Basic physicochemical parameters, TPC, and AA for the studied wood by-products.

By-product	Density (g mL⁻¹)	pH	TPC (mg GAE L⁻¹)	AA (mM TRE L⁻¹)
Chips
Water extract, 25°C
Pine tree	0.9962	4.20	378 ± 3	2.43 ± 0.03
Cherry tree	0.9942	6.13	164 ± 3	0.81 ± 0.01
Walnut	0.9907	6.77	160 ± 1	0.46 ± 0.03
Water extract, 80°C
Pine tree	0.9721	3.76	638 ± 3	5.47 ± 0.04
Cherry tree	0.9947	4.78	536 ± 2	2.98 ± 0.06
Walnut	0.9812	4.75	496 ± 1	2.08 ± 0.02
Screw water
Raw material
Chestnut	0.885	3.45	9895 ± 95	40.4 ± 0.4
Oak	0.991	3.57	8800 ± 252	41.7 ± 0.8
Ethyl lactate extract
Chestnut	1.0035	3.85	3653 ± 60	32.0 ± 0.2
Oak	1.0244	4.02	2765 ± 78	21.0 ± 0.3
Ethanolic extract
Chestnut	0.9224	4.22	3553 ± 63	27.0 ± 0.1
Oak	0.9324	4.35	2650 ± 27	18.0 ± 0.3
Concentrate
Raw material
Chestnut	1.1574	3.60	53633 ± 1586	279 ± 20
Oak	1.1840	3.48	40260 ± 2313	223 ± 14
Ethyl lactate extract
Chestnut	1.0544	4.45	31938 ± 1281	214 ± 3
Oak	1.0351	4.15	31768 ± 464	187 ± 2
Ethanolic extract
Chestnut	0.9462	4.79	25582 ± 167	161 ± 3
Oak	0.9438	4.46	25905 ± 779	163 ± 6

TPC: total polyphenols content; AA: antioxidant activity; mM TRE L⁻¹: mM Trolox equivalents in the liquid extract; mg GAE L⁻¹: milligram of gallic acid equivalents in the liquid extract.
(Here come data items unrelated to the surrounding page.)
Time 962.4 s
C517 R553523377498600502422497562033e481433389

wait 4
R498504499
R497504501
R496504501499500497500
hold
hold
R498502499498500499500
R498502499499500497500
The chromatographic profile for the three different wooden chips aqueous extracts was obtained by SPME-GC-MS. The procedure is described in “SPME procedure” section. The obtained chromatogram for each wood species after performing the solid-liquid extraction at the two studied temperatures is shown in Figure 3(a). As can be seen, the chromatographic profile was clearly different for the three evaluated wood species. However, no significant differences regarding the composition of the extracts were observed between performing the chips extraction at 25°C or 80°C, although the abundance of the peaks was clearly higher when the extraction was performed at 80°C. Regarding the extraction time, no significant differences were observed between 16 h and 168 h (a week) (data not shown). Therefore, for practical reasons, 16 h was selected. Individual SPME-GC-MS chromatograms, under the selected extraction conditions (80°C for 16 h), for the different wood chip extracts, are shown in Figure 3(b). The tentative identification of the compounds was performed by comparing the experimental mass spectra with those included in the NIST database commercial library (match >80%). The analysis revealed the presence of 17 different compounds that are summarized in Table 2. Eleven out of the 17 identified compounds were found in the pine tree chips extract, whereas 6 and 5 were identified in the walnut and cherry tree chip extracts, respectively. Highlights the abundance of α-terpineol (peak 2) in the pine tree chip extract. This compound is a well-known monoterpene, usually employed as perfuming agent in cosmetics and as flavoring in the food and beverages industry. Several biological properties of α-terpineol include antioxidant and antitumoral activity as well as cardiovascular and antihypertensive effects. Regarding the most abundant detected compounds in the cherry tree and walnut chip extracts, respectively, trans-benzylideneacetone (peak 3) is employed as flavoring agent in food and perfumes, and 1,2,3-trimethoxy-5-allylbenzene (peak 7), also known as elemicin, is a phenylpropene with a high antibacterial activity.^17,18

Figure 3.

Cherry tree, walnut, and pine tree aqueous extracts: SPME-GC-MS analysis (a) comparison between the studied extraction temperatures and (b) identified compounds.

Table 2.

Identified compounds by SPME-GC-MS analysis in the wooden chips aqueous extracts (solid-liquid extraction at 80°C for 16 h).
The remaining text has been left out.